First sync after re-entering the network

  • Operating System (Platform and Version): win10
  • App version (at Preferences > About): Aether v2.0.0

Expected Behavior
Getting the latest data should take only some minutes

Actual behavior
I started the app after it was closed for about 10 hours and the first successful outbound connection took about 20 mins. (Status Backend; last outbound unknown, last insert (db) unknown for the first 20 mins, outbound conns in last 15 min: 19)

To Reproduce
see above
Screenshots

Additional Information
I changed these values in advanced settings right in the beginning of using this app:
“MaxInboundConns”: 50,
“MaxOutboundConns”: 10,

I think that many of the nodes i was connected to yesterday went offline and my client had to find an online node. If the last successful sync was hours ago the client should try to contact other nodes more frequently until one (to three) node respond and the client should try nodes with the most up-time first. Too busy contacts should currently not be a problem.

Inbound connections seem to work fine…

Edit: after writing this post i noticed that my last successful outbound con is 42 mins ago, it seems that it is not only a problem with re-entering the network.

Edit2: I noticed that my node ip was wrong and changed the “ExternalIp” in the backend config and restarted the app, now it seems to work again.

That sounds like the external IP change did it, but it’s still worth keeping an eye on. There is only one bootstrap node that is always online, and there’s a few other nodes that are 7/24 online as well, so it’s unlikely that they’re 100% saturated.
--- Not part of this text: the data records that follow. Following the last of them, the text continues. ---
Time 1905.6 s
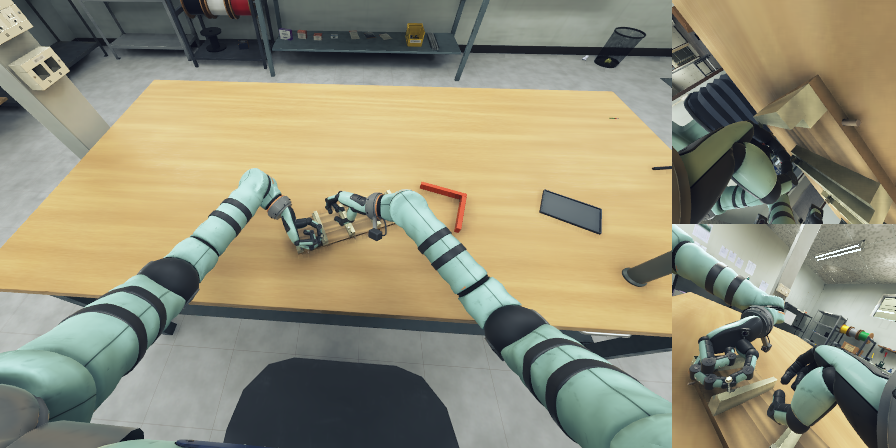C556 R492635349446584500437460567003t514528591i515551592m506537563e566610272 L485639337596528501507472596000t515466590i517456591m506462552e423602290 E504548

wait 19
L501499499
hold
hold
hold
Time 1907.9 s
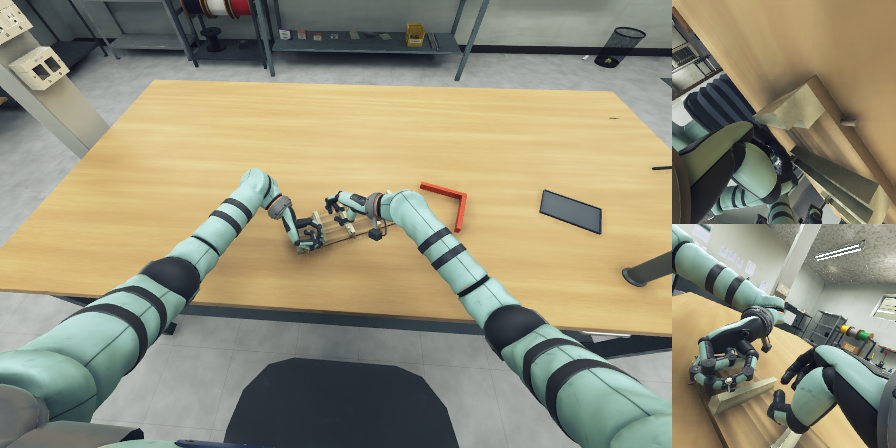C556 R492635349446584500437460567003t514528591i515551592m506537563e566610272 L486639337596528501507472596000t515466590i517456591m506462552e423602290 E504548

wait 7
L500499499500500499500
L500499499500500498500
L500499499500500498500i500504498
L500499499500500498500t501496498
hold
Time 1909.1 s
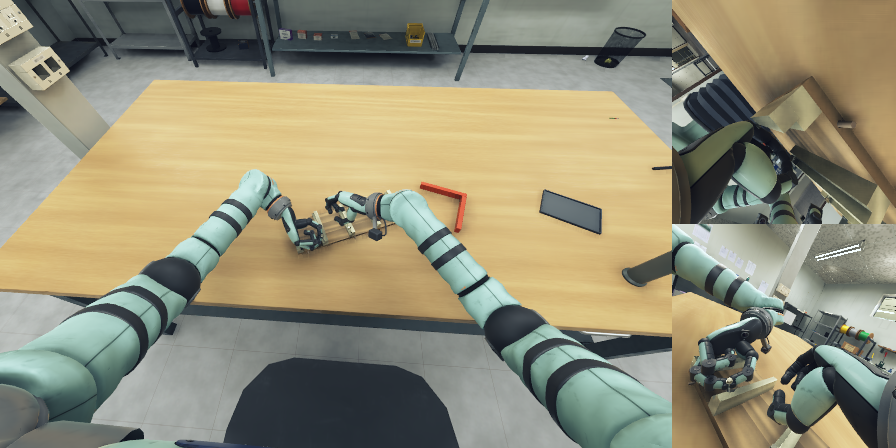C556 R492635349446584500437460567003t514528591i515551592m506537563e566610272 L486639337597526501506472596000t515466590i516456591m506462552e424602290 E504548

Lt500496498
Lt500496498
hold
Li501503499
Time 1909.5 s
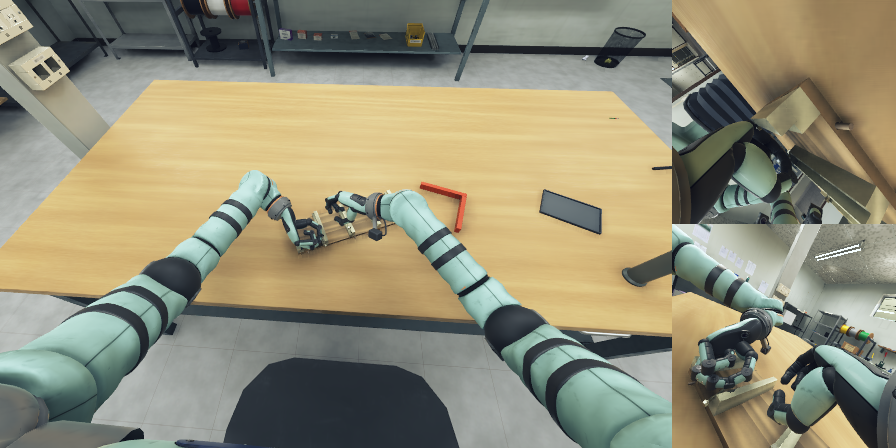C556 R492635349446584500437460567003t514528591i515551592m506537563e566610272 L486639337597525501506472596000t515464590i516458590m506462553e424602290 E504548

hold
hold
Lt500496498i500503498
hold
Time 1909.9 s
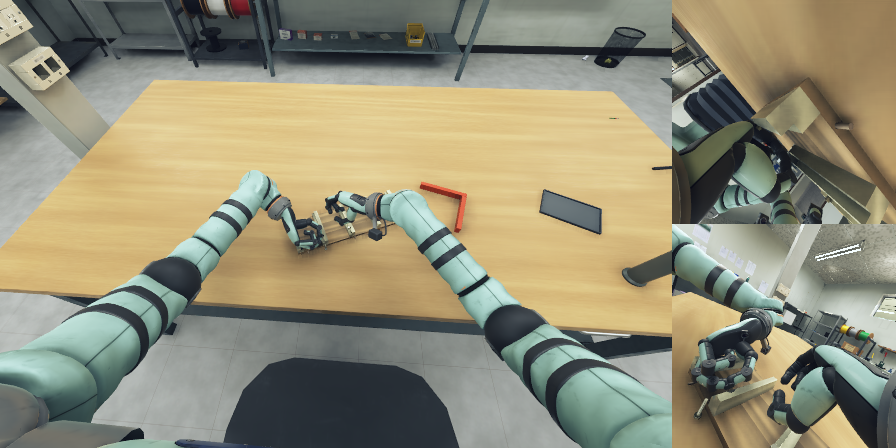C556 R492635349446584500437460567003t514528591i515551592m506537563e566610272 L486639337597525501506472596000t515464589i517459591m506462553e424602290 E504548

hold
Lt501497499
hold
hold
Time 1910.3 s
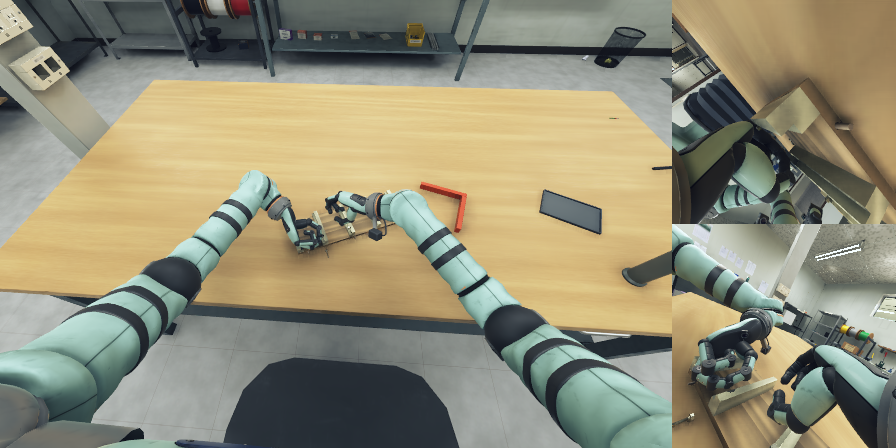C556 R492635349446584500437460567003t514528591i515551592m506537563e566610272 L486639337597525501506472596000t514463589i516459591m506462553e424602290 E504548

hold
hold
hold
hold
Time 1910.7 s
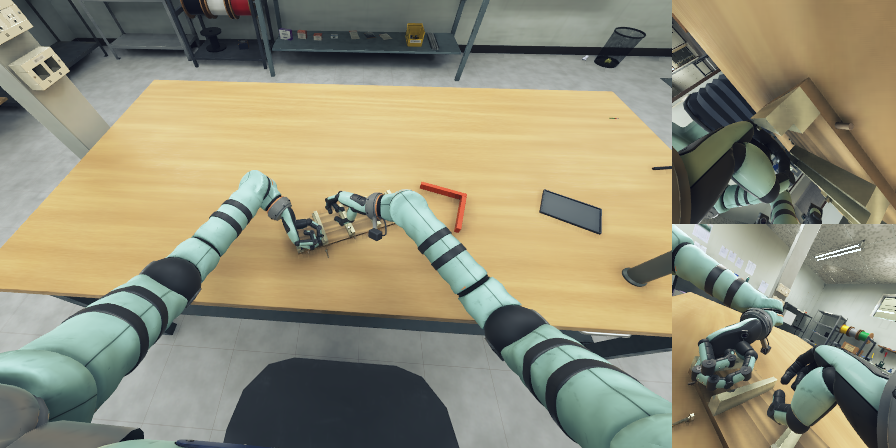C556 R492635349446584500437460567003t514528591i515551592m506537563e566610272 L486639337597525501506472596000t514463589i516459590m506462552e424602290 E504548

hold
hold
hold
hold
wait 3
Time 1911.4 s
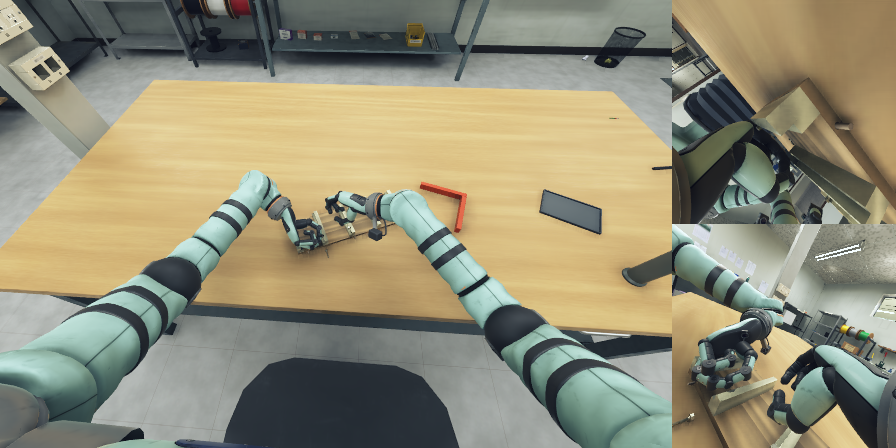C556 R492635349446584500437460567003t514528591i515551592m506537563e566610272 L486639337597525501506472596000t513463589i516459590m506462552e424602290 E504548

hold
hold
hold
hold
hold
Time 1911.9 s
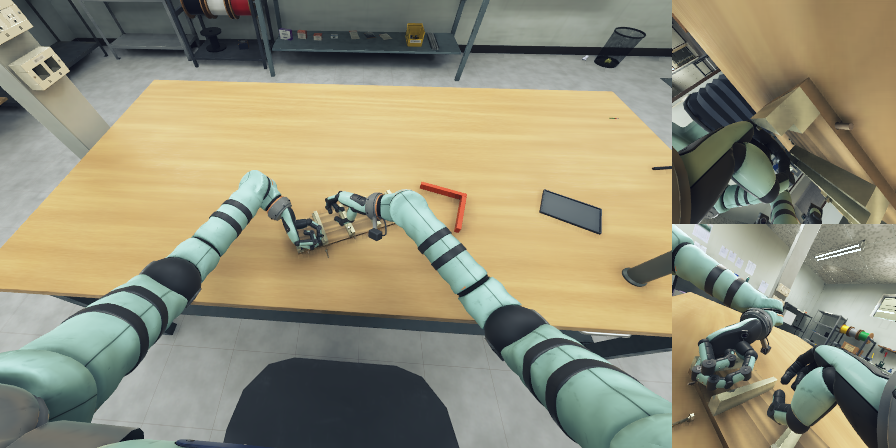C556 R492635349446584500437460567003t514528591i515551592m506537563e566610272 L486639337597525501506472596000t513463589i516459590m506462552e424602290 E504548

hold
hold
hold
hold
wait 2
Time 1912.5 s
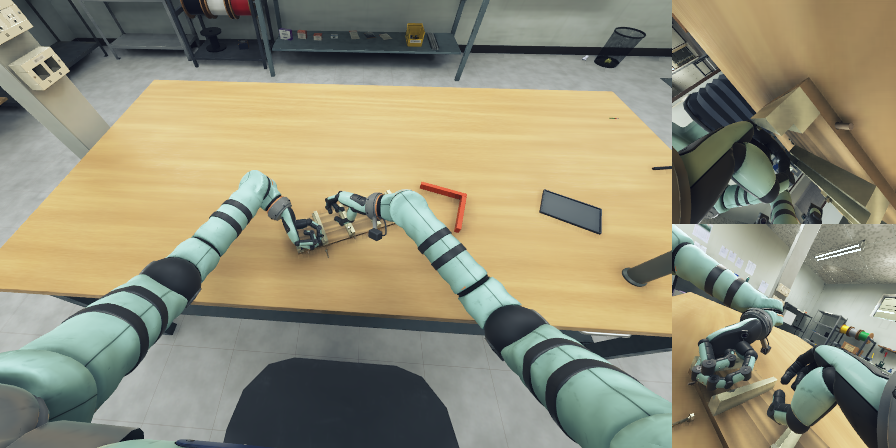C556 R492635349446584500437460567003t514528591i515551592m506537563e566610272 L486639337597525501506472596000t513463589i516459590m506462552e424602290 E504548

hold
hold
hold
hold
Let me know if it happens again. The next build will have a logic that makes sure that the external IP is refreshed every 10 minutes, so that you don’t get stuck in an old IP. The current app only does external IP determination check on its first start, which is a problem if you move places and go to a coffee shop and connect to its wifi, for example.

why is my external ip i report to the other peer critical for the communication?

If you don’t give them your IP, how will they know who they are going to respond to?

This sounds like a fundamental question about how Internet works, you might want to read about it in Wikipedia here: https://en.wikipedia.org/wiki/Internet_protocol_suite which does give a good overview.

I assumed u were using https libraries to communicate to other nodes and not a low level communication. As I know u dont need to know your own ip address in a programming language to use tcp/ip or http because the libraries/kernel are handling that stuff for u.